You can clearly affect the level of detail included in the logs from a number pieces of software on a server. Thinking back to what we’ve looked at in relation to syslog already you can also tweak that application’s config using Ansible to your needs and then use the example Ansible above in addition.
Apparently PAM (Pluggable Authentication Modules) has been a part of Linux since 1997. It is undeniably useful (a common use is that you can force SSH to use it for password logins, as per the SSH YAML file above). It is extensible, sophisticated and can perform useful functions such as preventing brute force attacks on password logins using a clever rate limiting system. The syntax varies a little between OSes but if you have the time then getting PAM working well (even if you’re only using SSH keys and not passwords for your logins) is a worthwhile effort. Attackers like their own users on a system with lots of usernames, something innocuous such as “webadmin” or similar might be easy to miss on a server, and PAM can help you out in this respect.
We’ve looked at logging a little already but what about capturing every “system call” that a kernel makes. The Linux kernel is a super-busy component of any system and logging almost every single thing that a system does is an excellent way of providing post-event forensics. This article will hopefully shed some light on where to begin: http://www.admin-magazine.com/Archive/2018/43/Auditing-Docker-Containers-in-a-DevOps-Environment. Note the comments in that article about performance, there’s little point in paying extra for compute and disk IO resource because you’ve misconfigured your logging so spend some time getting it correct would be my advice.
For concerns over disk space I will usually change a few lines in the file “/etc/audit/auditd.conf” in order to prevent there firstly being too many log files created and secondly logs that grow very large without being rotated. This is also on the proviso that logs are being ingested upstream via another mechanism too. Clearly the files permissions and the service starting are also the basics you need to cover here too. Generally file permissions for auditd are tight as it’s a “root” oriented service so there’s less changes needed here generally.
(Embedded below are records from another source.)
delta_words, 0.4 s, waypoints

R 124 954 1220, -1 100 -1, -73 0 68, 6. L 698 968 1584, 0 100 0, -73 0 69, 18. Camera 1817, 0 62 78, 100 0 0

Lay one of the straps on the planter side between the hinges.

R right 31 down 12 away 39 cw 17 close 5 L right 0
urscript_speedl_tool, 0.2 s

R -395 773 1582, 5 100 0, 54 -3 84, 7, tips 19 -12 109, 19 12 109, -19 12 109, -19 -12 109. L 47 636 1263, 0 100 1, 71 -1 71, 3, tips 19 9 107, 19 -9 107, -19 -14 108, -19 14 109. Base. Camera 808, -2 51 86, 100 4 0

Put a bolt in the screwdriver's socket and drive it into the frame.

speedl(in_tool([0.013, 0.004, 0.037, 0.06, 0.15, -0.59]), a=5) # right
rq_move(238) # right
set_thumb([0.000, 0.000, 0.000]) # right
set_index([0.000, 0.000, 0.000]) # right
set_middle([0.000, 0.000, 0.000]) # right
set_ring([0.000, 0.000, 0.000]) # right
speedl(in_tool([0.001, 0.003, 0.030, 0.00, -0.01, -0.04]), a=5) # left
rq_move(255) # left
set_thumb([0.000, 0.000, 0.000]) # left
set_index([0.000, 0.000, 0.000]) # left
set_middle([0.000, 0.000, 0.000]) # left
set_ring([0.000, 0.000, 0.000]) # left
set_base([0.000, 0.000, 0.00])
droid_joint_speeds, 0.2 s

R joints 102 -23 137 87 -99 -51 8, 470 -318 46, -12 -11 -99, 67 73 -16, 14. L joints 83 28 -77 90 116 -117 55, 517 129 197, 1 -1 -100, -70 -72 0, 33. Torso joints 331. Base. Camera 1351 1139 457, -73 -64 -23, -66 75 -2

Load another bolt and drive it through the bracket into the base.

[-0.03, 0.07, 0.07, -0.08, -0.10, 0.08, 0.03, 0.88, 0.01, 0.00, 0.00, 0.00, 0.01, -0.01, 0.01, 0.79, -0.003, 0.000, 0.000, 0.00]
With a little reading you can discover which filesystems that are made available to your OS by default. You should disable these (at the “modprode.d” file level) with Ansible to prevent weird and wonderful things being attached unwittingly to your servers. You are reducing the attack surface with this approach. The Ansible might look something like this below for example.
name: Make sure filesystems which are not needed are forced as off lineinfile: dest="/etcmodprobe.d/harden.conf" line='install squashfs /bin/true' state=present
The old, but sometimes avoided due to complexity, security favourite, SELinux, should be set to “enforcing” mode. Or, at the every least, set to log sensibly using “permissive” mode. Permissive mode will at least fill your auditd logs up with any correct rule matches nicely. In terms of what Ansible looks like it’s simple and is along these lines:
name: Configure SElinux to be running in permissive mode replace: path=”/etc/selinux/config” regexp='SELINUX=disabled' replace='SELINUX=permissive'
Needless to say the compliance hardening playbook is also a good place to upgrade all the packages (with some selective exclusions) on the system. Pay attention to the section relating to reboots and idempotency in a moment however. With other mechanisms in place you might not want to update packages here but instead as per the Automation Documents article mentioned in a moment.
Now we’ve run through some of the aspects you would want to look at when hardening on a server, let’s think a little more about how the playbook might be used.
When it comes to cloud platforms most of my professional work has been on AWS and therefore, more often than not, a fresh AMI is launched and then a playbook is run over the top of it. There’s a mountain of detail in one way of doing that in this article (http://www.admin-magazine.com/Archive/2018/45/AWS-Automation-Documents) which you may be pleased to discover accommodates a mechanism to spawn a script or playbook.
It is important to note, when it comes to idempotency, that it may take a little more effort initially to get your head around the logic involved in being able to re-run Ansible repeatedly without disturbing the required status quo of your server estate.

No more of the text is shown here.